Violencia con sello de Siberia

Jesús Ruiz Mantilla

n la enigmática Transnistria, los niños urcas comen dulces y usan Kaláshnikov. Las armas y los puños son parte crucial de su vocabulario. Allí, en esa tierra de nadie, la muerte es una baza probable, los deficientes mentales son sagrados, y los abuelos, santos. Fue donde creció, en medio de una jungla de hormigón derruido, barro y reformatorios en los que se violaba y vejaba sin límites, Nikolái Lilin

Transnistria es un lugar físico en teórica disputa. Moldavia lo da por suyo, pero a nadie importa mucho en realidad a quién pertenezca. Es independiente para sus habitantes y un buen caldo de cultivo para tráficos de todo tipo. Su territorio no tiene dueño fijo: lo mismo que su alma, un cruce de muchos pueblos con moldavos, judíos, rusos y rumanos incluidos.

"Donde nací, la violencia es una forma de comunicación. Es mala, pero a veces no tienes otra forma de manifestarte"
"Al caer el muro de Berlín se abrió la puerta a una gran organización criminal. Los europeos no saben lo que han hecho"

Pero con algunos guetos más. Allá, hacia barrios como Bender, fueron a parar, desde Siberia, los miembros de una comunidad con carácter y orgullo. Los urcas llegaron un buen día hacia esas llanuras alejados de sus raíces y sus códigos; arrancados del frío de la tierra y el calor de sus guisos, deportados por Stalin en los años treinta. Lo hizo para castigarlos y que otros escarmentaran. Desde entonces, ellos le juraron guerra eterna al comunismo y sus protectores.

Hoy, su frágil memoria y su severa ley se desvanecen. Pero Nikolái Lilin se ha rebelado contra eso y muchas cosas más para contar el éxodo y toda una dura forma de vida ya perdida en un libro: Educación siberiana (Salamandra). Con 30 años, este joven urca de cráneo transparente y piel tatuada ha vivido más de siete vidas. Quizá haya muerto otras tantas. Y para no volver a hacerlo -no sea que la próxima se convierta en la definitiva-, cuelga de la cintura una pistola con la que se siente protegido ahora por las calles de Turín, donde ha encontrado su sitio y un éxito en Italia que ha aplaudido el mismo Roberto Saviano, autor de Gomorra.

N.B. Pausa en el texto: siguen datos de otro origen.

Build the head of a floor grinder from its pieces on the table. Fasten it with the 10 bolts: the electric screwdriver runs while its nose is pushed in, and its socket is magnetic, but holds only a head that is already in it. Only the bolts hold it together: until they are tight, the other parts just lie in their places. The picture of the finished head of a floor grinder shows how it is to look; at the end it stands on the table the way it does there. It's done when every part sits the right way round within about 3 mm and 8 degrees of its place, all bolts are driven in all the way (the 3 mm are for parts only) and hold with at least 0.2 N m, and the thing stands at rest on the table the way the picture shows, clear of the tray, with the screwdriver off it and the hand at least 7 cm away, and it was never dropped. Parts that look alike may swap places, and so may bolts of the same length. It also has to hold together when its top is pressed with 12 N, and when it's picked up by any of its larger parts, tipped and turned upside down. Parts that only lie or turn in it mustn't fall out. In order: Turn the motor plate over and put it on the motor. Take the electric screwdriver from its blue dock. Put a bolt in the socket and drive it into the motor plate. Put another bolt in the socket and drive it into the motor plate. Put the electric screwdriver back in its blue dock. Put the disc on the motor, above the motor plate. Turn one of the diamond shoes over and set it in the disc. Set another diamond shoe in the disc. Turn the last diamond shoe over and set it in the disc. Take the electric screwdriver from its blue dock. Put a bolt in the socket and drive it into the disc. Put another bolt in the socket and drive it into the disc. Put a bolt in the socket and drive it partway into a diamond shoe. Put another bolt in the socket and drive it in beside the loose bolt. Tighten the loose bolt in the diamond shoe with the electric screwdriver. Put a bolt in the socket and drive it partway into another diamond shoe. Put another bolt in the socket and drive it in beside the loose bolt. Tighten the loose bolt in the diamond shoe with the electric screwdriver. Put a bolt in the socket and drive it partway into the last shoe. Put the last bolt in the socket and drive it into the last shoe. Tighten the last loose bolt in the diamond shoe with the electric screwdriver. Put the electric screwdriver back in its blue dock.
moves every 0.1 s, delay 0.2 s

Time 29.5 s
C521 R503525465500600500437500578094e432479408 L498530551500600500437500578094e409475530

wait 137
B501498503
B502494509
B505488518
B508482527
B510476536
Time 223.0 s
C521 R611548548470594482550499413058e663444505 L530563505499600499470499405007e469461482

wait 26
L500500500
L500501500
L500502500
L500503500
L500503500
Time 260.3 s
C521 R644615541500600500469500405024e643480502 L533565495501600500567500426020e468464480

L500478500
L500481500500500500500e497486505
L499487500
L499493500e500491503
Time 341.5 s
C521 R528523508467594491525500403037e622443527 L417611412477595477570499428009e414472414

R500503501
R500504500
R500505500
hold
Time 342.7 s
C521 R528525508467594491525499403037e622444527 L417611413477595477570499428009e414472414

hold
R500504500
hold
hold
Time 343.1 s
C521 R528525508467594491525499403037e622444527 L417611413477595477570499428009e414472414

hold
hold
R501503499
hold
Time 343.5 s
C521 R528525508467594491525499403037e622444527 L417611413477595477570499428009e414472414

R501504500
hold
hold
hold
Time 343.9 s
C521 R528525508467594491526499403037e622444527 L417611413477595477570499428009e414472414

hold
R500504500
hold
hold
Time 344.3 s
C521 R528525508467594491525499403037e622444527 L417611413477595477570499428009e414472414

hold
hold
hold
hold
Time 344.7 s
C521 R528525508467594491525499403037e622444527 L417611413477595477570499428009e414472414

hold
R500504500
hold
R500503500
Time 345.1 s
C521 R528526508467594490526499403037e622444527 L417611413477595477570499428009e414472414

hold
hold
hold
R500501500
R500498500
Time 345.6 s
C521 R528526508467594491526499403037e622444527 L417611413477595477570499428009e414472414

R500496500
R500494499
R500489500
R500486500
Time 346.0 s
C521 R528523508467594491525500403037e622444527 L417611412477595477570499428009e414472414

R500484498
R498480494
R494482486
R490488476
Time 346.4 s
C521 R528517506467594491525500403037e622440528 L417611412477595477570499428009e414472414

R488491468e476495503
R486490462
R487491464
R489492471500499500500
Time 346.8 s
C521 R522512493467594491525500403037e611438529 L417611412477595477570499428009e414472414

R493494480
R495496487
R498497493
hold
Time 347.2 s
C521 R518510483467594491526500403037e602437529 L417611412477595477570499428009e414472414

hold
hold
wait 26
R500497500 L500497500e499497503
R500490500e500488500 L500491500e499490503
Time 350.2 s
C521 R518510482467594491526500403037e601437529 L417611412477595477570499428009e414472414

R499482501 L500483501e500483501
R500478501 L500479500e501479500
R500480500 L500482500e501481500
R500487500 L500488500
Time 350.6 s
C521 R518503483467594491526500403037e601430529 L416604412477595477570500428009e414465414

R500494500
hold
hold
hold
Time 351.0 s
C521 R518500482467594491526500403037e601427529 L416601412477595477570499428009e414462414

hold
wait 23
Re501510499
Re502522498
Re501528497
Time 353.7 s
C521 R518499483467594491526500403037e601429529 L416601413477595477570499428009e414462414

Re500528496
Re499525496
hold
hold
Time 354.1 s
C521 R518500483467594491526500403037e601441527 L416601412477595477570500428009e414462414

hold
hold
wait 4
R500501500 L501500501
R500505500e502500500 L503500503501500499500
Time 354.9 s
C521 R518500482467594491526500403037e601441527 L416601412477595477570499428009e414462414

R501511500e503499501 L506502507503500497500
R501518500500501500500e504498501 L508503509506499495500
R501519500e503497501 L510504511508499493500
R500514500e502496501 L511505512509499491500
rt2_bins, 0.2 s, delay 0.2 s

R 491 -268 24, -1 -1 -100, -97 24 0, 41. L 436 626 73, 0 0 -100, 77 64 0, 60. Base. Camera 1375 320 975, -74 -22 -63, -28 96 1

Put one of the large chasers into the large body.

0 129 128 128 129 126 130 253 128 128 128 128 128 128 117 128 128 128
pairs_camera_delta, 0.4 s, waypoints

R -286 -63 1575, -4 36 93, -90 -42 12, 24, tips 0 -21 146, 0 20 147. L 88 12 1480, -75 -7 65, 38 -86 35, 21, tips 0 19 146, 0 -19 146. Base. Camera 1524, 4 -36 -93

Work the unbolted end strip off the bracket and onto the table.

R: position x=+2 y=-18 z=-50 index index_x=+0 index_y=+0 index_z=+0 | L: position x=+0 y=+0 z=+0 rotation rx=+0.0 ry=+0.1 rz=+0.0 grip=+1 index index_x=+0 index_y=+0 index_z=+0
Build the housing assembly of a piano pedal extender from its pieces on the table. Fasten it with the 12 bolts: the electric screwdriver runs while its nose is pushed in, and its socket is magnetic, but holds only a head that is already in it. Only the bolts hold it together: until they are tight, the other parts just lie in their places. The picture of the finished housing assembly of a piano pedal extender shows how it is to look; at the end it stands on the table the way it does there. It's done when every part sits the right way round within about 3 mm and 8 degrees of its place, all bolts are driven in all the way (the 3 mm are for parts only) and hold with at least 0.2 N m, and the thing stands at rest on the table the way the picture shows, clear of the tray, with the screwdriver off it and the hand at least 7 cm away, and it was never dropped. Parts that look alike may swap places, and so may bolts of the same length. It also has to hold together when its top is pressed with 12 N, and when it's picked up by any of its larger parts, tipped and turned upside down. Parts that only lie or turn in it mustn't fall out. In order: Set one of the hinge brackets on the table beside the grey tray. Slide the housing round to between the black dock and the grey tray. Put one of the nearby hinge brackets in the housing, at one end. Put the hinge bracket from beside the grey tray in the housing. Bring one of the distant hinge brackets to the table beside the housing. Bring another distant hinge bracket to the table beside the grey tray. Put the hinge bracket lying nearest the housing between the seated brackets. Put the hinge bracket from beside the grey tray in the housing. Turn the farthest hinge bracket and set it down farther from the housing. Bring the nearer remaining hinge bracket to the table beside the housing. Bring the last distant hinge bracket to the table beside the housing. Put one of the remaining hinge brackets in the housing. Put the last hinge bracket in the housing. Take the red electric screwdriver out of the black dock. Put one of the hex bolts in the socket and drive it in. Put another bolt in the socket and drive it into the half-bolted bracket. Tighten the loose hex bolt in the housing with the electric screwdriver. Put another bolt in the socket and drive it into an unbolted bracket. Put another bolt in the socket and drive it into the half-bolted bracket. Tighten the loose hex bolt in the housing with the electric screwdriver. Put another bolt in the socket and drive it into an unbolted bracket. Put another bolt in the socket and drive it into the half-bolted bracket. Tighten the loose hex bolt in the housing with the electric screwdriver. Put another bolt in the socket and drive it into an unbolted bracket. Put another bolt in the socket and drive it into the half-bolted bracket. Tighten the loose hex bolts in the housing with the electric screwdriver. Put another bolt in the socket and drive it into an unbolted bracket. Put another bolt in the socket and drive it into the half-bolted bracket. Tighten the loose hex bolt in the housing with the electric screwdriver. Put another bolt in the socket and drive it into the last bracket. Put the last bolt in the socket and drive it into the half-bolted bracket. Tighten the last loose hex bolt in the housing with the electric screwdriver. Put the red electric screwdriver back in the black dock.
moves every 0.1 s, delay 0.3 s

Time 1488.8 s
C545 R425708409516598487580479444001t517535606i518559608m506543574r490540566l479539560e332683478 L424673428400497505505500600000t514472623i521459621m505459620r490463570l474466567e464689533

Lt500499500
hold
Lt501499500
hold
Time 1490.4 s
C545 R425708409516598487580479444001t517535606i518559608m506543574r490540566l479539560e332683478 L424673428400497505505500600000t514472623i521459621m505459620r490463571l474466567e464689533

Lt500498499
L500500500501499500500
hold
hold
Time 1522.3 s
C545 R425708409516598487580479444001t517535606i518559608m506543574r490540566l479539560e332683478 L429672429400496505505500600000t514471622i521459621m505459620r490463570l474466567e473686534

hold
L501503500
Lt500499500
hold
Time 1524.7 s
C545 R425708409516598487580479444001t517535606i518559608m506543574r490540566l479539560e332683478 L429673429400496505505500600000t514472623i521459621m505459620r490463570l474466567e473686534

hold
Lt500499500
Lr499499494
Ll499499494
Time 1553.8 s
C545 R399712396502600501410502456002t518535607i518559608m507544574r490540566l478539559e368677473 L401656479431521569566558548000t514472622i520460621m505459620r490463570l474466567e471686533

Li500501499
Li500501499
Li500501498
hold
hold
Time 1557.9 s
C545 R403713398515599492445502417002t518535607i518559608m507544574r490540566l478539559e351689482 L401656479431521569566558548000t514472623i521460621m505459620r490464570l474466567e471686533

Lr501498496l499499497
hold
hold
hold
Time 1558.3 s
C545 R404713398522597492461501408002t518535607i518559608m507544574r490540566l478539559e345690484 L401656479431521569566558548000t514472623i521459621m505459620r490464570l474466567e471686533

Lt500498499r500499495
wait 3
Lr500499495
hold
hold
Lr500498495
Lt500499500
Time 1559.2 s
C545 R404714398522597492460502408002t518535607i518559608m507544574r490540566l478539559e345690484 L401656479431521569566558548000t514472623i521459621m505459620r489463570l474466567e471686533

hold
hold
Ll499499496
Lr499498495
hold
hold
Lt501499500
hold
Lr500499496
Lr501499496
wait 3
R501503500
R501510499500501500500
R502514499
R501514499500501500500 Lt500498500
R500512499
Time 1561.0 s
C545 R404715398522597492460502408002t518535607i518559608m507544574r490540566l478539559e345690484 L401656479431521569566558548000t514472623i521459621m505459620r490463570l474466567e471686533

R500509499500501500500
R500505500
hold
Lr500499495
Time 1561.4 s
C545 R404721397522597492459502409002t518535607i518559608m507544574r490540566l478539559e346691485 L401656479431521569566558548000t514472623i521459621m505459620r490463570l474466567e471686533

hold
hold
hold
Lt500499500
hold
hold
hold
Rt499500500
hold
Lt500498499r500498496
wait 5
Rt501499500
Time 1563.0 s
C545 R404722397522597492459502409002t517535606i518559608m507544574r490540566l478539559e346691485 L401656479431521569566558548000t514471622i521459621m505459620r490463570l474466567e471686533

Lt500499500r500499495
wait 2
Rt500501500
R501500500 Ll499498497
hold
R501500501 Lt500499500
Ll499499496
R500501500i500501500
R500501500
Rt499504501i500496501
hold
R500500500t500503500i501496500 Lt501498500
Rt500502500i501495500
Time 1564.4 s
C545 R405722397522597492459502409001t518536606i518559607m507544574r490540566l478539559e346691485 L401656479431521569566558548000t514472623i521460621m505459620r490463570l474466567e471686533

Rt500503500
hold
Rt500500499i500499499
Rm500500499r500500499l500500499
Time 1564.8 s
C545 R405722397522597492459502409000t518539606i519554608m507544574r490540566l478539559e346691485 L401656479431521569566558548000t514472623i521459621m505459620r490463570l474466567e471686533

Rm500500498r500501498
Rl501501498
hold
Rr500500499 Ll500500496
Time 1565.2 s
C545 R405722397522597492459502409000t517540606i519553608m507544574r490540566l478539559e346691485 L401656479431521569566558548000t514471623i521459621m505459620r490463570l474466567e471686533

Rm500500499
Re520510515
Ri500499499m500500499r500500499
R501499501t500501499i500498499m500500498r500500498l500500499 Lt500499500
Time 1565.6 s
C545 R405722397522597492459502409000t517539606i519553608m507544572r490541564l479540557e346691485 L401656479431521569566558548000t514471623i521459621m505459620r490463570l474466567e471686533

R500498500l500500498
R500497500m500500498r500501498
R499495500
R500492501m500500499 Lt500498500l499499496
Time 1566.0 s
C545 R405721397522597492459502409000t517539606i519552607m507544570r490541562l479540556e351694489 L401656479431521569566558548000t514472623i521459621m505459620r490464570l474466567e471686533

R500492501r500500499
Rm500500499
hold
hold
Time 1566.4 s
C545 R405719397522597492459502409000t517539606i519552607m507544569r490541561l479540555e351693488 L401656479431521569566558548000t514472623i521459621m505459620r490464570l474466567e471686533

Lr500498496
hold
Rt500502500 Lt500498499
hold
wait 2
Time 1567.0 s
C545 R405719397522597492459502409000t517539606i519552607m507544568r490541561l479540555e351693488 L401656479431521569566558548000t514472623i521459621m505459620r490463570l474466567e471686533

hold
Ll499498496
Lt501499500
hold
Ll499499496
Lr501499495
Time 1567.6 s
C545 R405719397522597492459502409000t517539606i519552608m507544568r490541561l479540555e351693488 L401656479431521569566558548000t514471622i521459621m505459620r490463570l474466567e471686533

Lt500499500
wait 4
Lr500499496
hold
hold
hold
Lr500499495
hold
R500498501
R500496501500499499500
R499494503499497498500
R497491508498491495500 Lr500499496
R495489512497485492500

Lilin es un tipo duro y dicharachero que afronta con filosofía lo mismo el aplauso como nuevo autor de éxito que las amenazas de grupos como los islamistas radicales o los avisos de algunos compatriotas.

Pero impone sus propios límites. No le importa hablar de cómo huele y cómo se hincha el hígado de un muerto en Chechenia, pero sí de sus tatuajes: "No se debe responder, pero mucho menos preguntar sobre eso", avisa. Tampoco cobra un precio fijo por hacerlos. "Lo que la gente me quiera dar. Unos me regalan un libro; otros, dinero; algunos me devuelven el favor". Es una ley urca. Cada uno suelta lo que le parece justo.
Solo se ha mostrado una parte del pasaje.